For families in our service areas
For families in our service areas, this guide explains caregiving and how non-medical in-home caregiving can support care planning in East Idaho, Treasure Valley & Magic Valley, Northern Wasatch, North Central West Virginia, and Northeast Ohio.
Quick Answer
A caregiving agency should be chosen with a structured process: define the need, verify service scope, compare pricing and minimums, review caregiver vetting, ask red-flag questions, and start with a trial schedule that can be changed quickly.
Step-by-Step Framework
1. Define the care need before calling agencies
List the exact tasks your loved one needs help with, the safest days and times for care, fall or memory risks, and whether the need is short-term, respite, or ongoing.
2. Confirm service scope and licensing fit
Ask whether the agency provides non-medical care, skilled home health, or both. Medicare-covered home health has different eligibility and provider rules than private-duty non-medical care.
3. Compare caregiver screening and supervision
Ask how caregivers are interviewed, background checked, trained, matched, supervised, and replaced if the fit is wrong.
4. Get pricing and minimums in writing
Request the hourly rate, minimum shift length, weekend or holiday premiums, cancellation policy, deposit rules, and whether rates change by service type.
5. Start with a measurable trial plan
Use the first one to two weeks to test punctuality, care notes, communication, caregiver fit, and whether the schedule actually relieves family stress.
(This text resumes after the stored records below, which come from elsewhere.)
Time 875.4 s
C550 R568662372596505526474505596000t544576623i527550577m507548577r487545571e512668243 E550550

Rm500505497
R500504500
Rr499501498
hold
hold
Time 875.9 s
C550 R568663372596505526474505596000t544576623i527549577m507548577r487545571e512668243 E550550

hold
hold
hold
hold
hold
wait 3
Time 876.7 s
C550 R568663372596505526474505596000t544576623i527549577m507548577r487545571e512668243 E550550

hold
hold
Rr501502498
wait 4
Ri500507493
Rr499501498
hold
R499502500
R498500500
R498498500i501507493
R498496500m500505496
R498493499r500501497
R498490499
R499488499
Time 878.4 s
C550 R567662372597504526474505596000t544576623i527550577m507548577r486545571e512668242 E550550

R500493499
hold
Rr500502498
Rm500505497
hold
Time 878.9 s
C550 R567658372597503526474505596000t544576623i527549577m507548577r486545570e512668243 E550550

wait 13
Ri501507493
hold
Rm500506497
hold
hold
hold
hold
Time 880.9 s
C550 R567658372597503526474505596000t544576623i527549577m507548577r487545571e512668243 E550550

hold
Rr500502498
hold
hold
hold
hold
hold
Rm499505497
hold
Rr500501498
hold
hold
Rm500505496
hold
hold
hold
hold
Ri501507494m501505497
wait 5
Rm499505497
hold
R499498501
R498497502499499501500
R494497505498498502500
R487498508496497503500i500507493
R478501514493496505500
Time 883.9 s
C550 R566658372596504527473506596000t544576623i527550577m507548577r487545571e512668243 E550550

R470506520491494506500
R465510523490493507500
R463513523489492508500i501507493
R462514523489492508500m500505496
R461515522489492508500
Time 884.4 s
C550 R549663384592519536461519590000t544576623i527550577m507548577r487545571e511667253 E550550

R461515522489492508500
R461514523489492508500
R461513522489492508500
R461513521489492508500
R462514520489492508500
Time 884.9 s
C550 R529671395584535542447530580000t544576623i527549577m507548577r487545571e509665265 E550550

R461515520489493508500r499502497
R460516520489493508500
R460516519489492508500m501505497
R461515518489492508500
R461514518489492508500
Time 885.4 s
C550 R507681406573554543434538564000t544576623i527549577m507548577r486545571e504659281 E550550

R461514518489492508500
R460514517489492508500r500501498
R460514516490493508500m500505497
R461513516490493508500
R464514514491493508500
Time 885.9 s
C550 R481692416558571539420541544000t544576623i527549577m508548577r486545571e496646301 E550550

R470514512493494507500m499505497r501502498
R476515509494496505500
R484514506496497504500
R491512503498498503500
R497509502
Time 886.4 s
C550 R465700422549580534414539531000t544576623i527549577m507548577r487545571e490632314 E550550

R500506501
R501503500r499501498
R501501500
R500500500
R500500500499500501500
Caregiving Agency Selection Framework
| Area | What to verify | Why it matters |
|---|---|---|
| Needs assessment | Tasks, schedule, safety risks, family stress, payment path | The agency cannot price or staff accurately without detail. |
| Licensing and scope | Non-medical vs skilled home health and state-specific service boundaries | Families need the right type of provider. |
| Caregiver vetting | Background checks, reference checks, training, supervision | The caregiver match drives quality. |
| Pricing | Rate, minimums, premiums, cancellation, contracts | Total cost is more than hourly rate. |
| Trial start | First-week review and replacement process | Care plans improve after real visits. |
Questions to Ask
- What services are included and what is out of scope?
- What is the current hourly rate for my ZIP code and care type?
- Is there a minimum number of hours per visit or per week?
- How are caregivers screened, trained, supervised, and replaced?
- Who do we call after hours if a caregiver is late or a care need changes?
- Can the care plan change without a long-term contract?
Red Flags
- The agency will not put pricing, minimums, or cancellation terms in writing.
- The agency promises benefit approval, medical outcomes, or a guaranteed caregiver match.
- The first conversation skips fall risk, memory risk, medication reminders, or home safety.
- You cannot identify who supervises the caregiver or who handles after-hours issues.
- The agency pressures the family into a long-term commitment before the first visit.
Happy to Help Facts Used
- Happy to Help is a non-medical in-home care agency.
- Repo-backed public differentiators include $28-$36/hr, no minimum hours, no long-term contracts, flexible scheduling, companion care, respite care, meal preparation, veteran home care, personal care, and post-hospital support.
- Active public service areas include East Idaho, Treasure Valley and Magic Valley, Northern Wasatch, North Central West Virginia, and Northeast Ohio.
Sources Checked
Last fact-checked: May 18, 2026.
- Happy to Help services
- Happy to Help FAQ
- Medicare home health services
- ACL caregiver support programs
- CareScout 2025 Cost of Care Survey release
Frequently Asked Questions
What questions should I ask a caregiving agency?
Ask about services, hourly rate, minimums, caregiver screening, supervision, backup care, care notes, cancellation terms, and what is outside caregiver scope.
What red flags should I avoid?
Avoid agencies that will not put pricing in writing, cannot explain caregiver screening, promise benefit approval, pressure long contracts, or skip safety questions.
How long should a trial start be?
One to two weeks is often enough to test punctuality, caregiver fit, communication, and whether the schedule relieves family stress.